Before building the code, you may wish to replace the file 'clearfp.f' with code appropriate to your system. The routine is called by ciftbx to clear possible floating point underflows which may be generated when the code attempts to find the number of digits of precision supported on your system. No special action is required to clear an underflow on many systems, but on a SUN, for example, execution of the code to test machine precision generates messages about underflow and inexact arithmetic. On a SUN, these messages may be avoided by replacing 'clearfp.f' by 'clearfp_sun.f'. On other machines sensitive to underflow, you may have to use other (usually similar) code.

On a UNIX system, most of what you need to do to build and test CIFtbx2 is laid out in Makefile. *** Be sure to examine and edit this file appropriately before using it.*** But, once properly edited, all you should need to do is 'make clean' to remove old object files, 'make all' to build new versions of 'ciftbx.o', etc., and 'make tests' to test what you have built. Note that the Makefile takes some initial action to force mkdecompln and rmdecompln to be executable. See the section marked postshar.

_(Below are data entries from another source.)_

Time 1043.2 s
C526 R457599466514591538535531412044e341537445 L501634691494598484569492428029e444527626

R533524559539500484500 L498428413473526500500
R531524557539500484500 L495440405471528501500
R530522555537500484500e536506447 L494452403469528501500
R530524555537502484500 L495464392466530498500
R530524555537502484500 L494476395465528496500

***Note*** to execute the supplied example applications 'tbx_ex.f' and 'tbx_exm.f' identically to the test outputs supplied, a copy of the CIF Core Dictionary version 2.1beta5 'cif_core.dic' (for 'tbx_ex') and of the macromolecular CIF dictionary version 1.0.00 'cif_mm.dic' must be available in your work area. If they are not the tests will proceed with a warning message but no validations checks will occur. A copy of the dictionary 'cif_core.dic' can be obtained from iucr. A copy of 'cif_mm.dic' can be obtained from obtained from the mmCIF link on 'http://ndbserver.rutgers.edu/'. Once you have both dictionaries, compress them, and edit the definitions of MMDICPATH and COREDICPATH in Makefile to agree with the permanent locations of the formerly uncompressed dictionaries. The Makefile will create local soft links to temporary uncompressed copies of the dictionaries. If you can afford the space for permanent uncompressed copies, change the definition to EXPAND in Makefile to a non-temporary directory, such as '.' To exceute the new example program 'tbx_ex3.f' identically to the test outputs supplied, a copy of the June 2006 version of the expanded version of the DDLm CIF core dictionary is needed as cif_expanded.dic.

If you don't wish to use the Makefile or can't, then here are the essential steps to build CIFtbx:

       *** ========================================================== ***
       *** ========================================================== ***
       *** ==>>> If you are familiar with version of CIFtbx     <<<== ***
       *** ==>>> released prior to version 2.6.4, read sections <<<== ***
       *** ==>>> (aa)-(dd) below very carefully.  CIFtbx has    <<<== ***
       *** ==>>> new internal cache and compression code.       <<<== ***
       *** ========================================================== ***
       *** ========================================================== ***

(aa) compile 'testrle.f' [note that provided the fortran "include" function is available to you, the files 'ciftbx.f', 'ciftbx.sys' 'hash_funcs.f' and 'ciftbx.cmn' will be automatically opened and processed by this single operation]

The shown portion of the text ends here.